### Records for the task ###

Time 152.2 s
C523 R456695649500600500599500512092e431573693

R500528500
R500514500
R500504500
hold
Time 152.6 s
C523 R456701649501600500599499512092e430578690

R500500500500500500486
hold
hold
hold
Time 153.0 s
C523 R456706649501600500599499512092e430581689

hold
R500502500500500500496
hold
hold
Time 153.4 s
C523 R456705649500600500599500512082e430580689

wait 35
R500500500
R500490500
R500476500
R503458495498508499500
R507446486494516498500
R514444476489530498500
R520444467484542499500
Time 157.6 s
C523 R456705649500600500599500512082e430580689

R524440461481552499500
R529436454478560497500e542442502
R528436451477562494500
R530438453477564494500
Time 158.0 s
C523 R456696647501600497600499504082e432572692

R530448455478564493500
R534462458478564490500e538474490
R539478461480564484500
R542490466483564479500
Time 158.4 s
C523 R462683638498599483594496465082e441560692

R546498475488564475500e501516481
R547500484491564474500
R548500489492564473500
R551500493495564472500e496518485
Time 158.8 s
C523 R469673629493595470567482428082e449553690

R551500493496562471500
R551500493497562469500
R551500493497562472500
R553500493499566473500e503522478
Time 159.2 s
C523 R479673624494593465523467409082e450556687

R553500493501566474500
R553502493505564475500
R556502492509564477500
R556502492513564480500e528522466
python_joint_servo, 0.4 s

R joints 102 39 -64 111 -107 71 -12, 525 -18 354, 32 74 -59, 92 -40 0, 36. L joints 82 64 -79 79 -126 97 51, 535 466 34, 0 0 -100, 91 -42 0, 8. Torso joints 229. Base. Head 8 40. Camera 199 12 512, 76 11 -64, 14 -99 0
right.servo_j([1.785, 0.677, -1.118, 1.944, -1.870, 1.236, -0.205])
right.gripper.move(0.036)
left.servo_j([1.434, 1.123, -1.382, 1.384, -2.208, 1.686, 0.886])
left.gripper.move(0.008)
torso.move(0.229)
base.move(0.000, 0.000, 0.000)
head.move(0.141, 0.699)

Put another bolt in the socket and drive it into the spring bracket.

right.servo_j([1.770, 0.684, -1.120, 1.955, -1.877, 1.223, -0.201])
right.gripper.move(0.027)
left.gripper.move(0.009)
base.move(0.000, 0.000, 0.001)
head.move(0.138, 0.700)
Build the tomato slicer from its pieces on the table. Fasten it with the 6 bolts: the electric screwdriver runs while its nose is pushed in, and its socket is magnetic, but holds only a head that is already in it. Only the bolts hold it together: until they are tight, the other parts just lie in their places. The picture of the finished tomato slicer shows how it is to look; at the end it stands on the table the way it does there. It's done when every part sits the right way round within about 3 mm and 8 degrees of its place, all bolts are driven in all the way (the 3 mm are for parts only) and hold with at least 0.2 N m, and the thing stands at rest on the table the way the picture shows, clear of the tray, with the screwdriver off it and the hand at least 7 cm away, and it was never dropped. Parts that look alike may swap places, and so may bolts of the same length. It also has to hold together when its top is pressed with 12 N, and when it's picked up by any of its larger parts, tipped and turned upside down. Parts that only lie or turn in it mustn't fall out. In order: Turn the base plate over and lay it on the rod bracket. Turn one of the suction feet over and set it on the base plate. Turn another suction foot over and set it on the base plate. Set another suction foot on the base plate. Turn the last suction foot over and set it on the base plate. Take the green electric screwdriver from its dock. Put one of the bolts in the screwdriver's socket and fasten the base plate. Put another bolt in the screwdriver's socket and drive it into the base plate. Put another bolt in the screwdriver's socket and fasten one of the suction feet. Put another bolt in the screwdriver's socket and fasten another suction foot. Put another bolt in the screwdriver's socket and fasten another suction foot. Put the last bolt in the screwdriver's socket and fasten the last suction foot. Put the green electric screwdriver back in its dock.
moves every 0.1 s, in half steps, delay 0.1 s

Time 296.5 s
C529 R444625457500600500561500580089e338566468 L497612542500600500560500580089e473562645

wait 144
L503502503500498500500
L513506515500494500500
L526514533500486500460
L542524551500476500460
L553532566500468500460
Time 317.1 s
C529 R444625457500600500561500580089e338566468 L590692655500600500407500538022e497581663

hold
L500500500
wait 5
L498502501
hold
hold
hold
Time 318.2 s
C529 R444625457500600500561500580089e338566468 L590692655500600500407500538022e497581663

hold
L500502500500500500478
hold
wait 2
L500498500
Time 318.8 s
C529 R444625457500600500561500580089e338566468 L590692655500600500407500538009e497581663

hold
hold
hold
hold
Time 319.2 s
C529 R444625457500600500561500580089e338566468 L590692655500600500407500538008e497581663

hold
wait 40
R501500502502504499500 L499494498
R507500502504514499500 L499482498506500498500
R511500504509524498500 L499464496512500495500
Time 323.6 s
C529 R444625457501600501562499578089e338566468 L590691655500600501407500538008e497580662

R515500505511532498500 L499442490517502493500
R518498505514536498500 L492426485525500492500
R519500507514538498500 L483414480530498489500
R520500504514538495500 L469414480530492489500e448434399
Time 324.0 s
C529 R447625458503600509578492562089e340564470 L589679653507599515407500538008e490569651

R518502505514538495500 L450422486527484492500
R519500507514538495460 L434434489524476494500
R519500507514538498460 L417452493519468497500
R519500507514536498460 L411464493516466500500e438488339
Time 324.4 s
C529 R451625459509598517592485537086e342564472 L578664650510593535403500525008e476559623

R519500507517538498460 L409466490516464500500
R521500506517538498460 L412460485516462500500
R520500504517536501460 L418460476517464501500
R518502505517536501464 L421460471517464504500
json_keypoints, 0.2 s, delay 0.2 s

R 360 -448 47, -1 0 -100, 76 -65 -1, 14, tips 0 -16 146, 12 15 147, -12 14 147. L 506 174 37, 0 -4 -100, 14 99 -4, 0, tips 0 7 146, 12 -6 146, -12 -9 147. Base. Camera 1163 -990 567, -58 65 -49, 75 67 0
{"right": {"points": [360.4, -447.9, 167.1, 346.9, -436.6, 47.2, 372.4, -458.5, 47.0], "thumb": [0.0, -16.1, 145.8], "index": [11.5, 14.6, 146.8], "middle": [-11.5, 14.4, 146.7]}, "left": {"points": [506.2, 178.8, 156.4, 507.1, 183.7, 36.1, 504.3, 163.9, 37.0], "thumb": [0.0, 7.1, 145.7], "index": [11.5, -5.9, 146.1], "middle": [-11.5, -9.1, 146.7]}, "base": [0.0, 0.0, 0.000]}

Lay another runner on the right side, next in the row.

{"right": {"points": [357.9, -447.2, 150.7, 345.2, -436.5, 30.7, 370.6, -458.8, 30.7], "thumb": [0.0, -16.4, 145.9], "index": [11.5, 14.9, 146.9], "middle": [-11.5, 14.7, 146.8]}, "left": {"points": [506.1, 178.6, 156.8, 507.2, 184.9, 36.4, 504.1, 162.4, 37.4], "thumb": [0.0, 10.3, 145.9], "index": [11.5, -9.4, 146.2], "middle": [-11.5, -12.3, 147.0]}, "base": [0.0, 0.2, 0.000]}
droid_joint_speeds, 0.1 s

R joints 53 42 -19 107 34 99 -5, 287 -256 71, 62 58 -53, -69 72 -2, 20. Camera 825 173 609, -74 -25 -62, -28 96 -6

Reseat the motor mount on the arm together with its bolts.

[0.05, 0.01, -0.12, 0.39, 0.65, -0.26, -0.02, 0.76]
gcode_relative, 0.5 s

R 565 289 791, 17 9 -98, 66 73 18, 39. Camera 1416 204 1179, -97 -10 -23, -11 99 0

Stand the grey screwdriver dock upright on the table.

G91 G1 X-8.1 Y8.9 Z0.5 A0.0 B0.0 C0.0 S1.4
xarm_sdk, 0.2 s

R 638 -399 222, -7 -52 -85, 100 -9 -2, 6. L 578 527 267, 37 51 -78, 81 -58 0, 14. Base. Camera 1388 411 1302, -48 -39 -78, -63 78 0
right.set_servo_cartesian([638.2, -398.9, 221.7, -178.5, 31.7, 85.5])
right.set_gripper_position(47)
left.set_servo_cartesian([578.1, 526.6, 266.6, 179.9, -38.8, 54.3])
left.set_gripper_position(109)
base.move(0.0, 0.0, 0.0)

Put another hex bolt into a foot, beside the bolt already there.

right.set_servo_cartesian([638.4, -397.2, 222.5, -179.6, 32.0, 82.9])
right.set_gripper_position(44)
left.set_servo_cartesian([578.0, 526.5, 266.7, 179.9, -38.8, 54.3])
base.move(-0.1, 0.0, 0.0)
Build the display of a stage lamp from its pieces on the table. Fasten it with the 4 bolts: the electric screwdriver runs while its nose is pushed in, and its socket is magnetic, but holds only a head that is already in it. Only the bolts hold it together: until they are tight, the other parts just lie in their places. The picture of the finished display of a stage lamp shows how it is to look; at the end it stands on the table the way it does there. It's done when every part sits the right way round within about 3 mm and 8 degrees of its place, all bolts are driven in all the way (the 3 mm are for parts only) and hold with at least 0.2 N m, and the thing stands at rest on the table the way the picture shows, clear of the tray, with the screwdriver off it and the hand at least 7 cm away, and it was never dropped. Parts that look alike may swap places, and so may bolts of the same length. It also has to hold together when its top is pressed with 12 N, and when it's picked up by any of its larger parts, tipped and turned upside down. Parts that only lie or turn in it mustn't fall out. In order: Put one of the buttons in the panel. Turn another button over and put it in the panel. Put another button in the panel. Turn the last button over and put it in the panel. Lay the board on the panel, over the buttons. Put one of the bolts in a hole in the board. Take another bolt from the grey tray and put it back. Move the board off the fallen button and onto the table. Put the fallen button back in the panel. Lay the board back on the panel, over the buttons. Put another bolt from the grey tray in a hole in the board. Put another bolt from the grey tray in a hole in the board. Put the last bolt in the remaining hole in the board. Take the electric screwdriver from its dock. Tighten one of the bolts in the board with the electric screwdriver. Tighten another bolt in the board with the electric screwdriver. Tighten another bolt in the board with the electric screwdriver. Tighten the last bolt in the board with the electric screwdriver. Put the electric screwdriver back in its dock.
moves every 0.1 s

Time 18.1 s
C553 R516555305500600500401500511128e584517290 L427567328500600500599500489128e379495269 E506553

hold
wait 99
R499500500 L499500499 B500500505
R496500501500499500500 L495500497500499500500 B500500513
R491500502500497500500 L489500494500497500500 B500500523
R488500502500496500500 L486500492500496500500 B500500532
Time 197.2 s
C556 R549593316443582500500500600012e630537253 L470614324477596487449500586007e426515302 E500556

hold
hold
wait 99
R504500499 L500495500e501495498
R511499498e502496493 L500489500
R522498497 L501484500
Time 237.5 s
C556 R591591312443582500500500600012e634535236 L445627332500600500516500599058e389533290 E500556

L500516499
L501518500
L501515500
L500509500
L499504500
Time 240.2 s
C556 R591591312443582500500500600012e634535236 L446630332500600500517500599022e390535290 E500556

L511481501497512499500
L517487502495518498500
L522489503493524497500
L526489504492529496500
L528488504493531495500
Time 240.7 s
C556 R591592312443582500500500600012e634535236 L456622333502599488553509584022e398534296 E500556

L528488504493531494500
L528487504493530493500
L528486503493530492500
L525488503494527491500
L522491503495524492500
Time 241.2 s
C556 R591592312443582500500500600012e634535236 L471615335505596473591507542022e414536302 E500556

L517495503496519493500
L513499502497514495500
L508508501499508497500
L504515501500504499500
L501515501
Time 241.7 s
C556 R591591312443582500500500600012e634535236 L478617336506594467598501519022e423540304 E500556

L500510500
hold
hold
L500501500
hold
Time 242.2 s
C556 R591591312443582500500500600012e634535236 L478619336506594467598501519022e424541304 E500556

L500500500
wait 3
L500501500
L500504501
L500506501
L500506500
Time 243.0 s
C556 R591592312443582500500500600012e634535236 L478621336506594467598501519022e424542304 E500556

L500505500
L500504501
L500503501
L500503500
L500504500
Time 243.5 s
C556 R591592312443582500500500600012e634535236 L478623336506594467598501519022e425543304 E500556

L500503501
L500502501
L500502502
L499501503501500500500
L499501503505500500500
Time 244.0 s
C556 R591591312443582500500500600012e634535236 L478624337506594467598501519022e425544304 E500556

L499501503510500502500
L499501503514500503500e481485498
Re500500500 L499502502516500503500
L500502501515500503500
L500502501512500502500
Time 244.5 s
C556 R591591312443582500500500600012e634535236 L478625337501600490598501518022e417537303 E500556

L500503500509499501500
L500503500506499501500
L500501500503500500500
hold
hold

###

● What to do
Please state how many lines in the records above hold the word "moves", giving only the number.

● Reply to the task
2